Last year I participated in the research and illustration of the last 100 years of hotel technology in our series "The History of Hotel & Travel Technology" (read article). In many cases, we've seen hotel distribution and technology change during or after a global crisis. But is this a trend that will continue? And what could be the innovation from these crises?

Up until the early 2000s, managing the guest experience was still a very human to human experience, yet today the experience happens primarily through technology. Human interactions still hold value, but with the incredible growth of the internet, smartphones and an always-on lifestyle, people are no longer willing to wait very long for their desired outcome.

Hotels have so many touchpoints where customers interact with the property and staff, and this is what has set a hotel experience apart from a retail experience, hoteliers recognise this. They excel at delivering guest service. Yet more so than ever in today's climate, we need technology to facilitate many expectations that guests are not only used to but also expect. Today's hotel guests expect a quality experience from before, during and after their stay.

We all agree that people will want to travel again as soon as possible for holidays and business trips. Until travel resembles anything to pre-covid times we have a chance for innovation.

Looking beyond the obvious needs to support health concerns, 'contactless technology', how should we prioritize the data and innovate from what is available - what innovation will/should come from the current crisis?

Max Starkov
Max Starkov
Adjunct Professor NYU Tisch Center for Hospitality and Hospitality & Online Travel Tech Consultant

Post-crises, only those hoteliers will succeed who a) understand that we are dealing with exceedingly tech-savvy customers who are even more tech-demanding compared to just a year ago - the pandemic has accelerated digital transformation by as much as 7 years (McKinsey), and b) invest in technology to ensure contactless guest experience and improve operational efficiencies via automation, AI, IoT and robotization to lower labor costs, now consuming as much as 87% of RevPAR (CBRE).
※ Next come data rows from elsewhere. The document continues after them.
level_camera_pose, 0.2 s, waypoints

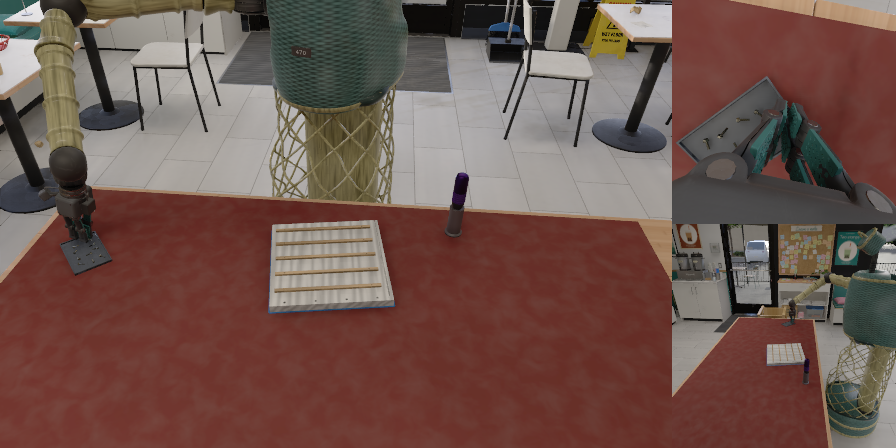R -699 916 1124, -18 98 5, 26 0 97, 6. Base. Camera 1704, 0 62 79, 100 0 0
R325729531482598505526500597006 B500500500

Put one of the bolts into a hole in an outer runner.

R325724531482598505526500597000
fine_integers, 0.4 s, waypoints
Whether we like it or not: next-gen technologies like AI, robotization, and automation are coming even to our technology-averse hospitality industry. Robots already are being used at thousands of hotels worldwide and will continue to replace in greater numbers hospitality employees in performing dangerous, repetitive, and mundane jobs like housekeepers, porters, and baggage handlers, concierges, security guards, line cooks, room service, bartenders, waiters, etc.

Next-gen technologies like AI, robotics, automation, mobility, and IoT are called upon to solve a number of issues in our industry:

  • Solve labor shortage of entry-level and unskilled workers, which plague the industry in “normal” times
  • Solve high turnover of trained employees (20%-30%)
  • Solve dull, repetitive, dirty, or dangerous jobs.
  • Solve problems like poor discipline, lack of motivation, etc.
  • Lower labor costs, which are especially burdensome now
  • Increase productivity

The robotization and automation of our industry are inevitable. I believe that within the next 10 years many hotels will operate at half the pre-coronavirus staff level and we will be seeing more and more examples of semi- and fully automated hotels. The savings from labor costs and technology-derived new efficiencies will be more than sufficient to pay for the next-gen technology required for hotel robotization and automation.